Aslında iki fotoğraf seçmek istemiştim. ama internette Mohr hakkında da, fotoğrafları hakkında da pek bi bilgi yok maalesef.
Bu fotoğrafın da kalitesi için üzgünüm. Yorumları olabilecek en farklı meslek grupları içinden seçmeye çalıştım.

Rahip: Eğlenceli! Benim ilk tepkim şöyle: Onun gibi, hiçbir kaygı duymadan uyuyabilmek isterdim. Uyumak bir nevi özgürlük. İkinci tepkim daha bir düşünülüp tartışılmış: Bu borularda ne var - petrol mü, su mu?- Hangi ülke, Hangi nüfus için? Adamın soldaki ağacın üstünde ya da bir evin kapı aralığında uyumasını tercih ederdim. Borulara kafa tutuyor!
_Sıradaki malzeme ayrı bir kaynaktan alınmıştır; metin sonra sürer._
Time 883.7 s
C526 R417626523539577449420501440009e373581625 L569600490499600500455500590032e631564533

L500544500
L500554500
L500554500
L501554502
Liseli Kız: Bu adam kendini ısıtan bir şeyin üstüne uzanmış. İlk borunun rahat ettirmediğini düşünen biri de gelecek.
Aktris: "Uzun bir yolculukta dinlenme." Burası bir boru hattı mı? Dünyanın ucuna vardınız duygusu. Gidip duruyor, sonra dinleniyorsun. istikametin ne olacağına zaten daha önceden karar verilmiş. Görüntüdeki başka her şey kayboluyor.
Fabrika İşçisi: O borulardan ne akıyor? Su mu yoksa yakıt mı? Adamın uyuma şeklinden iyi bir dinlenmeyi hak ettiği anlaşılıyor.
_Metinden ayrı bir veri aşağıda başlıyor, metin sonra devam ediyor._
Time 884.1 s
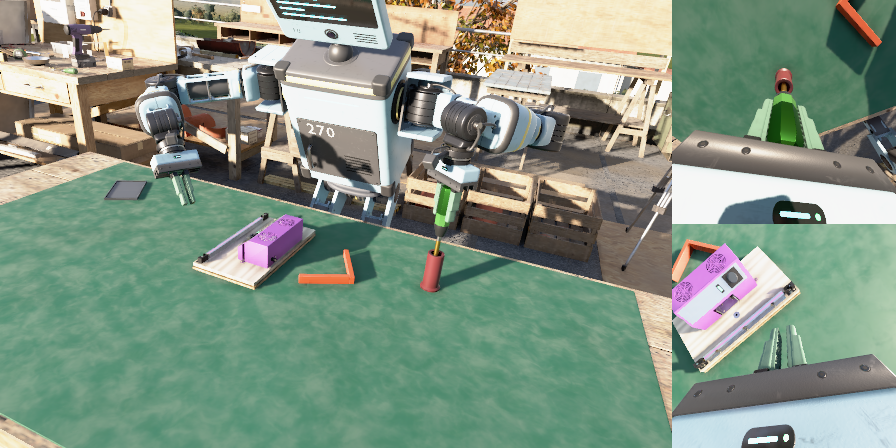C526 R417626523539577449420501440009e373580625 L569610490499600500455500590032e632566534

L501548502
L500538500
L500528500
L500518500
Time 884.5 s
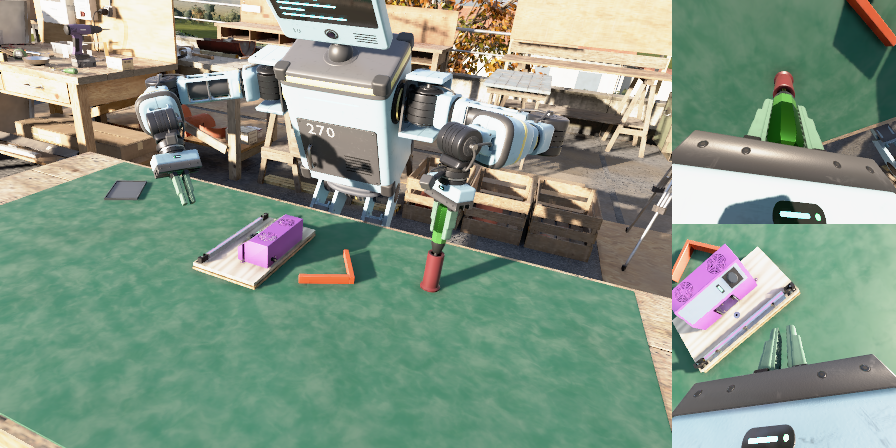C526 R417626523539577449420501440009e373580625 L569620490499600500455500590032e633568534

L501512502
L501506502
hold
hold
Gerçek hikaye: Ponai burası, Bombay'ın 30 km uzağı. Şehre su taşıyan su boruları. Oğlan boruların üstünde uyuyakalmış, sebebi serin olmaları.
keşke diğer fotoğrafları koyabilseydim, bulamadım hiçbirini.
ama şöyle bir örnekte vardı misal. bir kız çocuğu. elinde bebeği. kızın yüzü buruşuk, ağzı kocuman açık. Rahibin yorumu:
"Garip bir fotoğraf. Birilerinin, çocukları, dünyanın zalimliklerini görmek zorunda kalmaktan koruması gerekmiyor mu? Gerçekliğin bazı yönleri bu yaştaki çocuklardan saklanmamalı mı? Oyuncak bebeğin gözlerini kapatan elleri orada durmamalı. her şeyi gösterebilmeli, hepsi görülebilmeli. "
Gerçek hikaye: İngiltere, kırsal bir bölge. Küçük kız oyuncak bebeğiyle oynuyordu. Bazen tatlı tatlı, bazen haşin hareketlerle. bir an da bebeğini yemek istermiş gibi bir hareket yapmıştı.
Evet. İlginçti, güzeldi kitap. Açıkçası John Berger kısmı bana ağır geldi, ama Mohr kallavi adamdı.